Newsroom Wiadomości Najciekawsze Komiksy Tematy RSS
Wiadomość gry 12 marca 2016, 21:01

autor: Szymon Liebert

Battlefield 4 – koniec aktualizacji na serwerach testowych, koniec nowej treści?

Przedstawiciel EA DICE LA ogłosił, że na testowych serwerach Battlefielda 4 nie pojawi się już żadna nowa treść. Ta deklaracja może oznaczać tyle, że gracze nie uświadczą nowej zawartości w grze, nie licząc dodatków i aktualizacji zapowiedzianych wcześniej.

Battlefield 4 się kończy. Czekamy na Battlefielda 5?

David Sirland, pracownik EA DICE LA, czyli amerykańskiego oddziału producenta znanego z Battlefielda, napisał w mediach społecznościowych, że studio „nie ma planów dodawania nowej treści dla Battlefielda 4 w ramach CTE”. CTE to naturalnie Community Test Environment, czyli serwer, gdzie testowano nowe pomysły i poprawki do gry. Ta deklaracja może zostać odebrana w sposób bardziej dosłowny: Battlefield 4 nie doczeka się żadnej nowej treści poza zaplanowanymi i zapowiedzianymi do tej pory aktualizacjami czy dodatkami. Oczywiście dopuszczamy opcję, że sytuacja się zmieni, chociaż nie wydaje się to prawdopodobne.

Wygląda na to, że studio DICE najwyraźniej żegna się z czwartą odsłoną serii, by skupić swoją uwagę na następnej części, czyli Battlefieldzie 5, który jeszcze nie został oficjalnie pokazany światu. Od wielu tygodni mówi się jednak o tym, że zapowiedź piątki jest tylko kwestią czasu, bo samej gry spodziewamy się jeszcze w tym roku. Battlefield 4 został przedstawiony podczas imprezy GDC, której tegoroczna edycja odbędzie się niedługo – może tam zobaczymy piątkę? Electronic Arts może też pokazać nową grę w okolicach targów E3. Wydawca nie pojawi się na imprezie, ale szykuje odrębne pokazy.

Battlefield 5 – czego należy się spodziewać?

Pomiędzy kolejnymi Battlefieldami EA DICE zdołało stworzyć grę Star Wars: Battlefront. Produkcja została przyjęta nieźle, chociaż uznano ją za zbyt ubogą w treść i ciekawe mechaniki rozgrywki.

Battlefield 5 nie został jeszcze zapowiedziany, ale pogłosek i nieprecyzyjnych informacji na jego temat nie brakuje. Wiele miesięcy temu przedstawiciele Electronic Arts obiecywali, że piątka powróci do motywów militarnych, po skoku w bok jakim był Battlefield Hardline. Tematyka tej odsłony pozostaje jednak tajemnicą, tym bardziej, że do tej pory pojawiały się sprzeczne doniesienia. Pierwsze plotki i domysły głosiły, że otrzymamy futurystyczną odsłonę. Później odkryto wskazówki głoszące, że gra może cofnąć się do I wojny światowej. Teorie na temat gry zebrała ekipa tvgry.pl i gry-online.pl w poniższym materiale wideo.

Battlefield 4 – ciężkie narodziny, niezłe życie?

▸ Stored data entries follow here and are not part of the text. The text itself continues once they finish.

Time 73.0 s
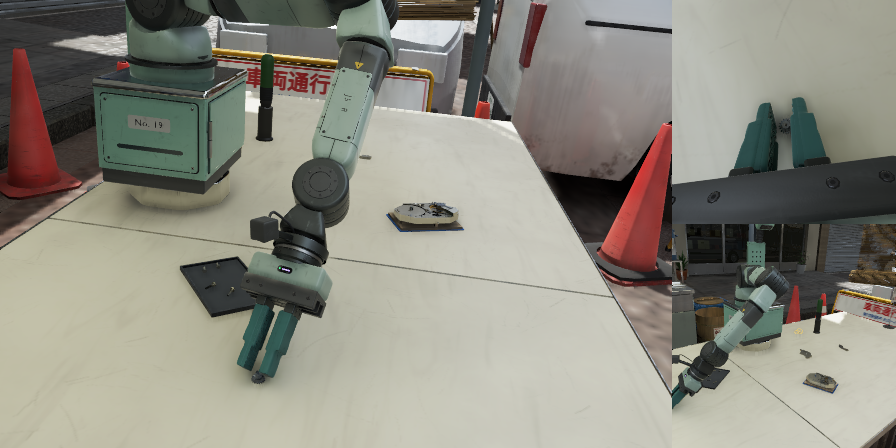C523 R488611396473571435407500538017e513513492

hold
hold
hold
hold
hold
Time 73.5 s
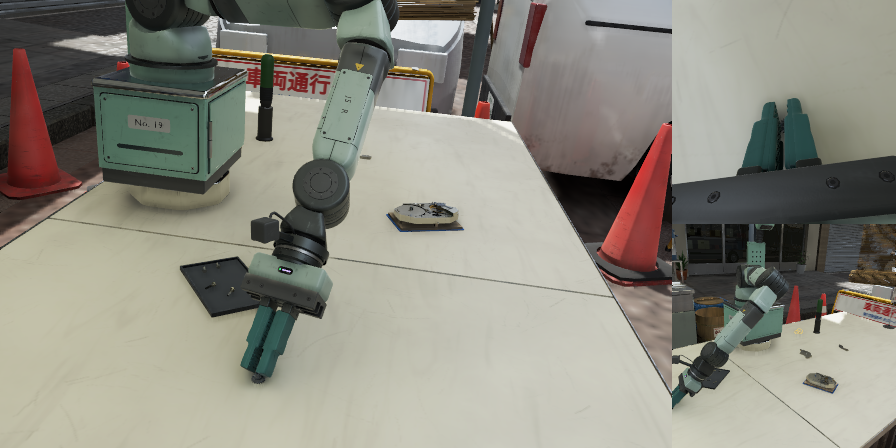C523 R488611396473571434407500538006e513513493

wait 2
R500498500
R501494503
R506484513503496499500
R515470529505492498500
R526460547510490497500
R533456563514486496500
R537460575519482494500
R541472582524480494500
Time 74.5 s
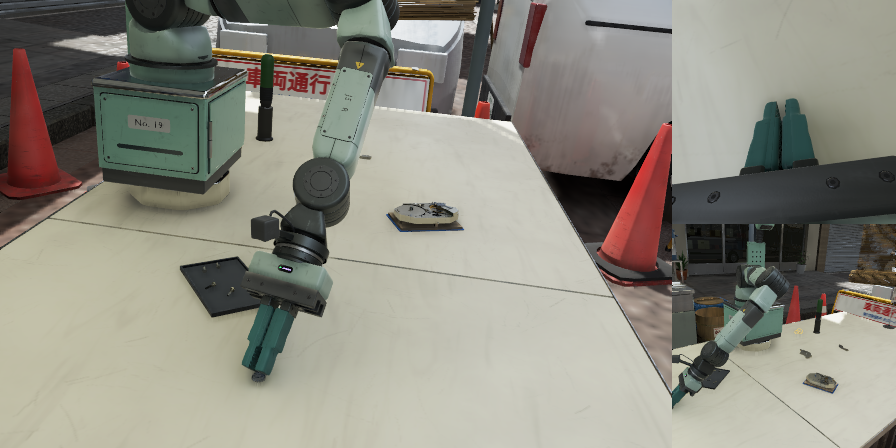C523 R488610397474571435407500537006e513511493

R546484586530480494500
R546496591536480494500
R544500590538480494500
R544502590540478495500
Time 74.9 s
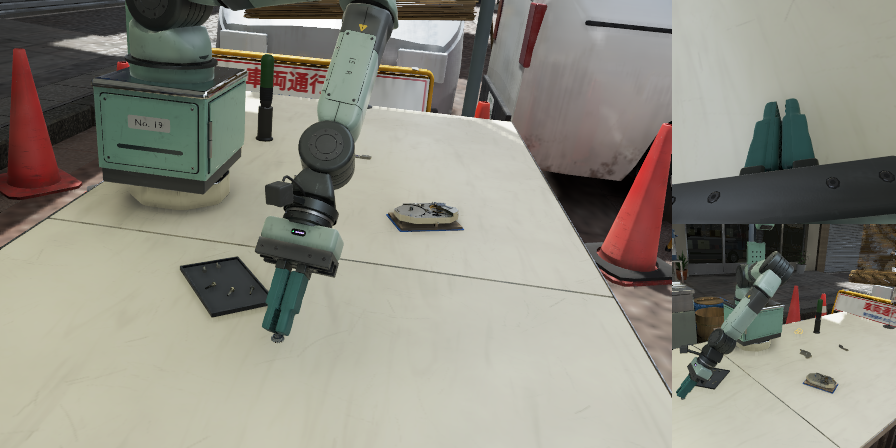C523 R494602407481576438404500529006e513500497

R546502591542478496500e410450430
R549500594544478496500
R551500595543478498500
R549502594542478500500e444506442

Czy koniec nowej treści dla Battlefielda 4 jest czymś zaskakującym? Raczej nie, bo produkcja ma już przecież dwa i pół roku na karku a to wiek emerytalny w branży mainstreamowych strzelanek (porównajmy to z cyklem życia wydawanego każdego roku Call of Duty). Przez ten czas EA DICE wykonało kawał roboty by najpierw poprawić grę (pamiętamy, że były z nią poważne problemy) a później dostarczyć fanom nowych wyzwań. W tym temacie deweloper nie próżnował, szykując zarówno darmowe pakiety (usprawniające np. oprawę dźwiękową i wprowadzające nowe mapy), jak i standardowe dodatki, do których dostęp gwarantowała usługa premium.

Za szlifowanie i rozwijanie Battlefielda 4 odpowiadał właśnie oddział EA DICE z Los Angeles, utworzony na zgliszczach studia Danger Close (Medal of Honor: Warfighter), ale zarządzany przez ekspertów ze szwedzkiej centrali (głównie Karla-Magnusa Troedssona). Można chyba powiedzieć, że Battlefield 4 miał trudne narodziny, ale życie całkiem nieźle. Zgadzacie się z taką opinią?